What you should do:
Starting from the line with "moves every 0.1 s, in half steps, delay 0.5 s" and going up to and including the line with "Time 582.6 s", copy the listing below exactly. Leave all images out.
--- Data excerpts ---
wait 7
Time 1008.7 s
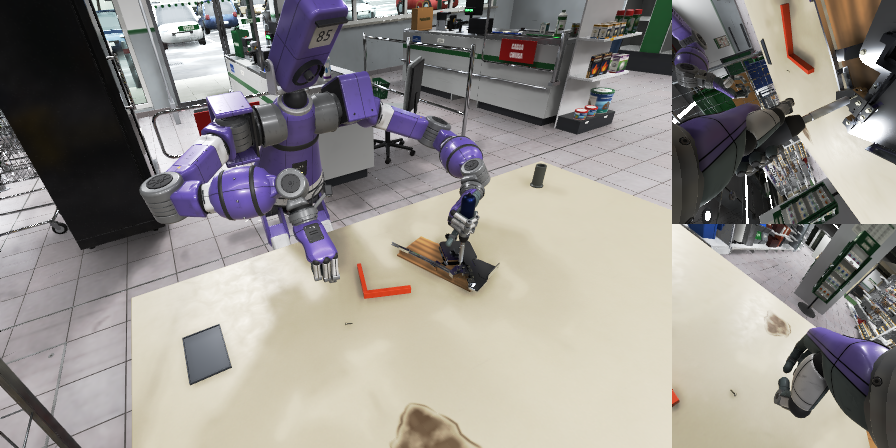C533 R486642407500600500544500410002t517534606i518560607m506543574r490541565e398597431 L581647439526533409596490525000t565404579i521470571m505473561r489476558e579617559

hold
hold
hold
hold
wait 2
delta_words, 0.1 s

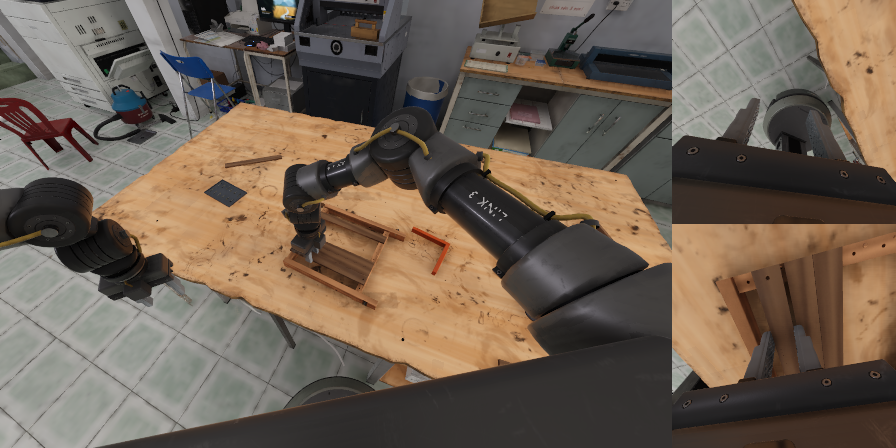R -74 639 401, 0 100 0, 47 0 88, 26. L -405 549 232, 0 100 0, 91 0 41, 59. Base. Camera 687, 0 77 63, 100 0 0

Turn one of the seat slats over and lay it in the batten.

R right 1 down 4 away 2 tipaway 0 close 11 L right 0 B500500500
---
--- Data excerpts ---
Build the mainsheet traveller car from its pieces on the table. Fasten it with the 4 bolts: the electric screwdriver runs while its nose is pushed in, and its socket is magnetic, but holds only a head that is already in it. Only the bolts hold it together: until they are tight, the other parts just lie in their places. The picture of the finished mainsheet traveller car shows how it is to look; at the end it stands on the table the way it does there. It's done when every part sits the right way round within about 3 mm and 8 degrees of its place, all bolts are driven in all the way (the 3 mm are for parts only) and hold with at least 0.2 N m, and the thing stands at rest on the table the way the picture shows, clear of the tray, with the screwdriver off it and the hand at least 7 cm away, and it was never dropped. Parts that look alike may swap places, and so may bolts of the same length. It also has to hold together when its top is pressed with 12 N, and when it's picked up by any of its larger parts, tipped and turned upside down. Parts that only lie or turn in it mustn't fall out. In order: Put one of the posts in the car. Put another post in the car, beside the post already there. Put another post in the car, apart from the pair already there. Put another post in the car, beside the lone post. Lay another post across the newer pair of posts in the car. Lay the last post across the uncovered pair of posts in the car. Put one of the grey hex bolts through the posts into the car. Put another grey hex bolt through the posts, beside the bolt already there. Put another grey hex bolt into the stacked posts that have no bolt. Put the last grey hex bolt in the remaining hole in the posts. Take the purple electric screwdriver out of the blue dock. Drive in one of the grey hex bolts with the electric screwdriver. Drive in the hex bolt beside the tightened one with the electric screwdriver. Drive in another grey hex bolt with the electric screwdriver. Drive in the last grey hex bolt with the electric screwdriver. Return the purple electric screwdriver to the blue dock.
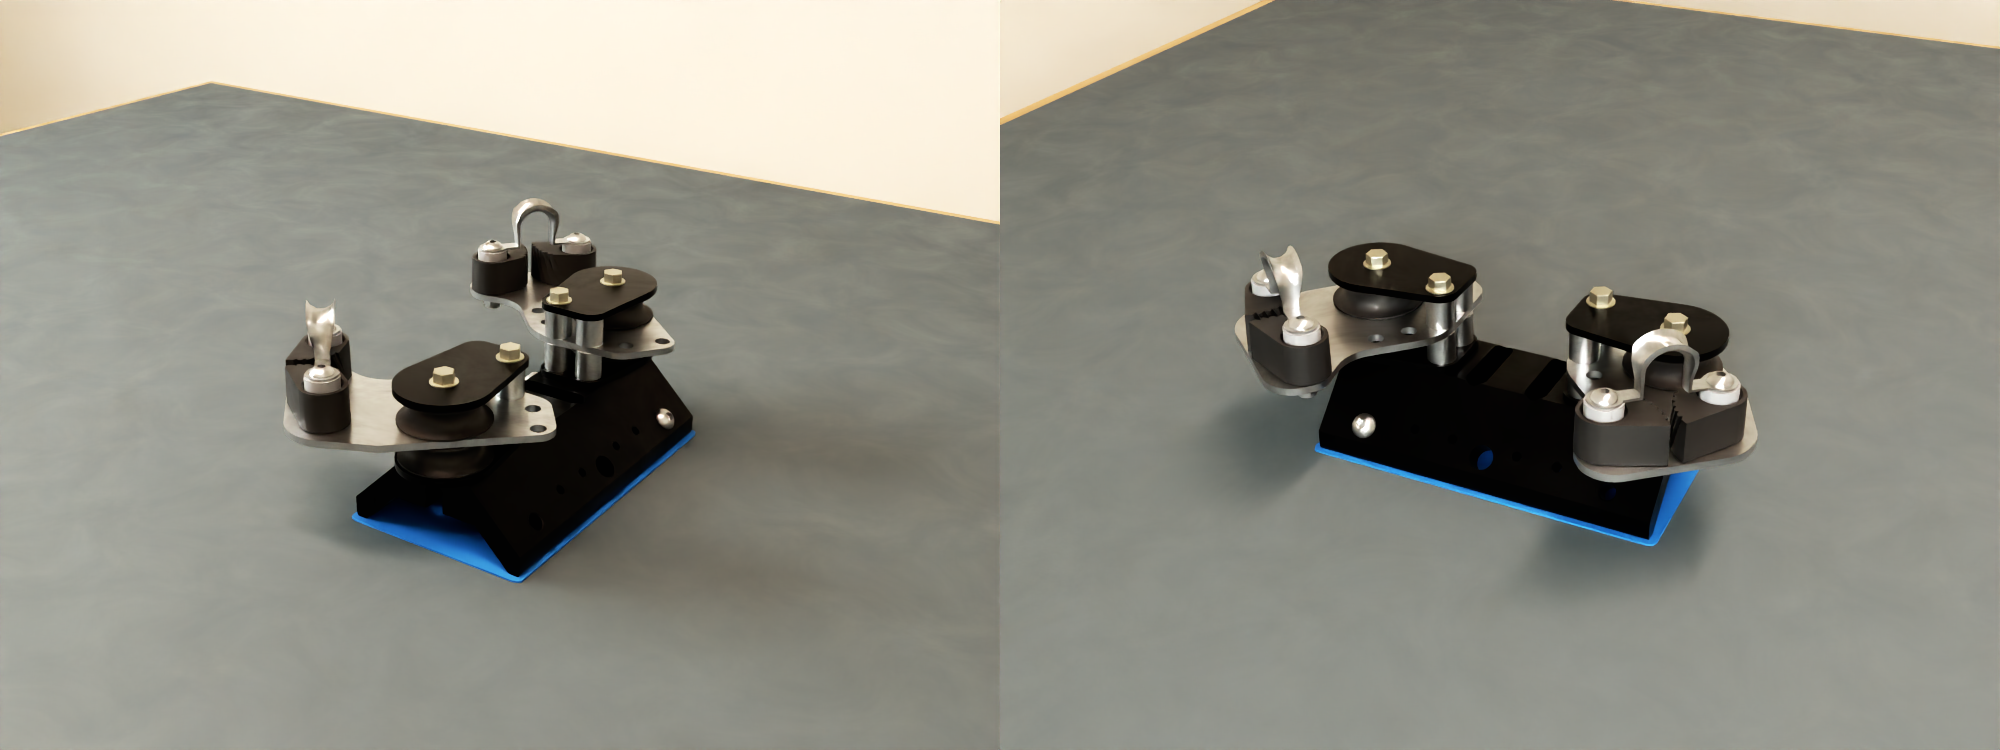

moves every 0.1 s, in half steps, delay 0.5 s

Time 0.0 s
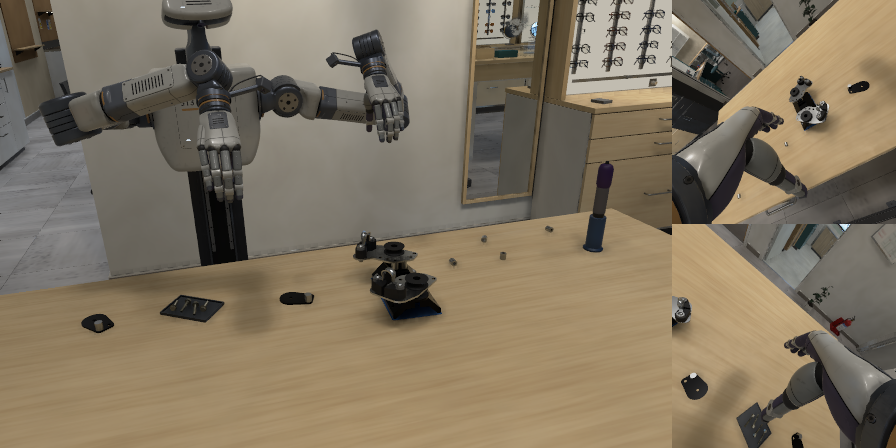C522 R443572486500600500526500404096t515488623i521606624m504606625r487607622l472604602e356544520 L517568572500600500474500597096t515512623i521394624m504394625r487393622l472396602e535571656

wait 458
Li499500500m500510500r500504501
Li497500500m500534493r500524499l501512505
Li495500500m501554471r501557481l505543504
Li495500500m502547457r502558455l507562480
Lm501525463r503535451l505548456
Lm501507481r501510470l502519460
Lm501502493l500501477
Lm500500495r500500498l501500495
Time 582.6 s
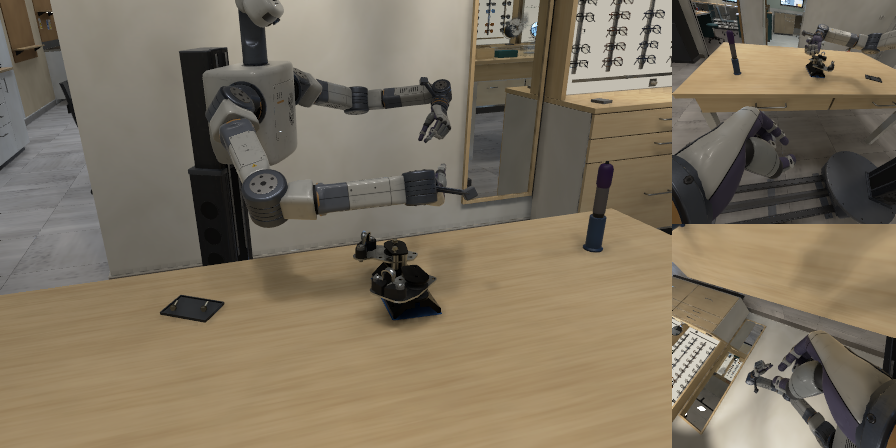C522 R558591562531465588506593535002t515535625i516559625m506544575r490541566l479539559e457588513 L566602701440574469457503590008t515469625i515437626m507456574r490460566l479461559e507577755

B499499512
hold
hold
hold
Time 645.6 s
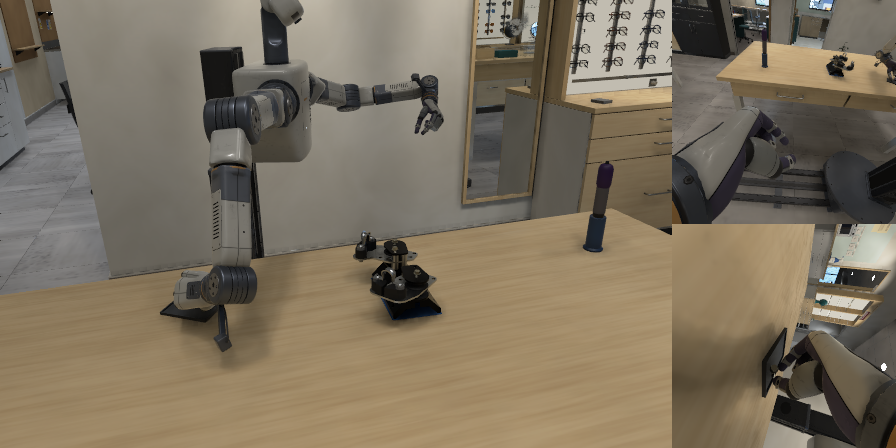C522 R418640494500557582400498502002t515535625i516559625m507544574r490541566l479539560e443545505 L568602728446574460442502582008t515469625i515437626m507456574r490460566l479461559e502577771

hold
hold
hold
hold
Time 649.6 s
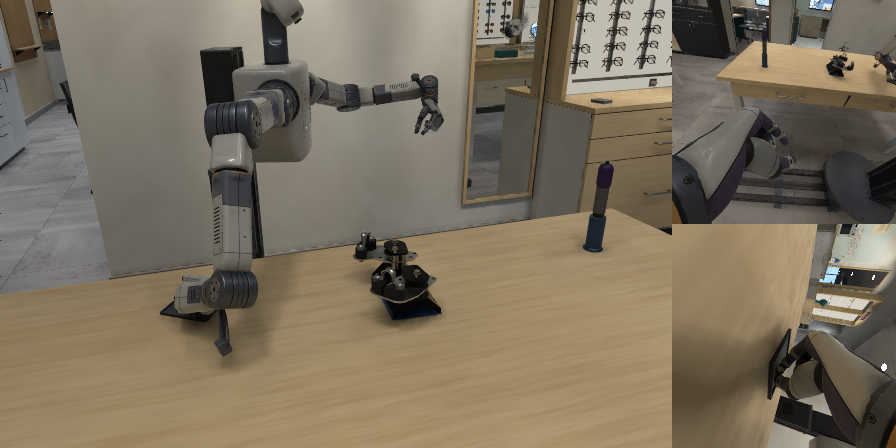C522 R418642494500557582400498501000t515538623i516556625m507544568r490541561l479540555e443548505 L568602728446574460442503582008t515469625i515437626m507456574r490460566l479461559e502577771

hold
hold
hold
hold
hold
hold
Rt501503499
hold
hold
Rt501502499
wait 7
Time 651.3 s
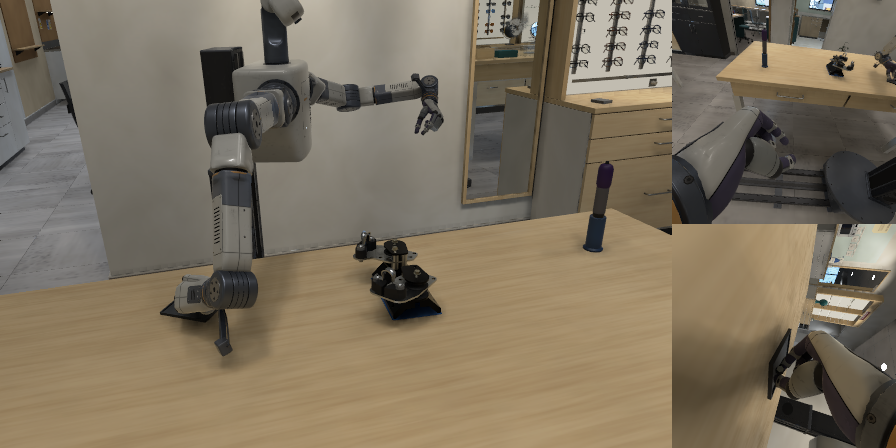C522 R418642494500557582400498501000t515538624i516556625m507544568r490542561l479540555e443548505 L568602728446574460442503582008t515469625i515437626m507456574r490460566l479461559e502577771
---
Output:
moves every 0.1 s, in half steps, delay 0.5 s

Time 0.0 s
C522 R443572486500600500526500404096t515488623i521606624m504606625r487607622l472604602e356544520 L517568572500600500474500597096t515512623i521394624m504394625r487393622l472396602e535571656

wait 458
Li499500500m500510500r500504501
Li497500500m500534493r500524499l501512505
Li495500500m501554471r501557481l505543504
Li495500500m502547457r502558455l507562480
Lm501525463r503535451l505548456
Lm501507481r501510470l502519460
Lm501502493l500501477
Lm500500495r500500498l501500495
Time 582.6 s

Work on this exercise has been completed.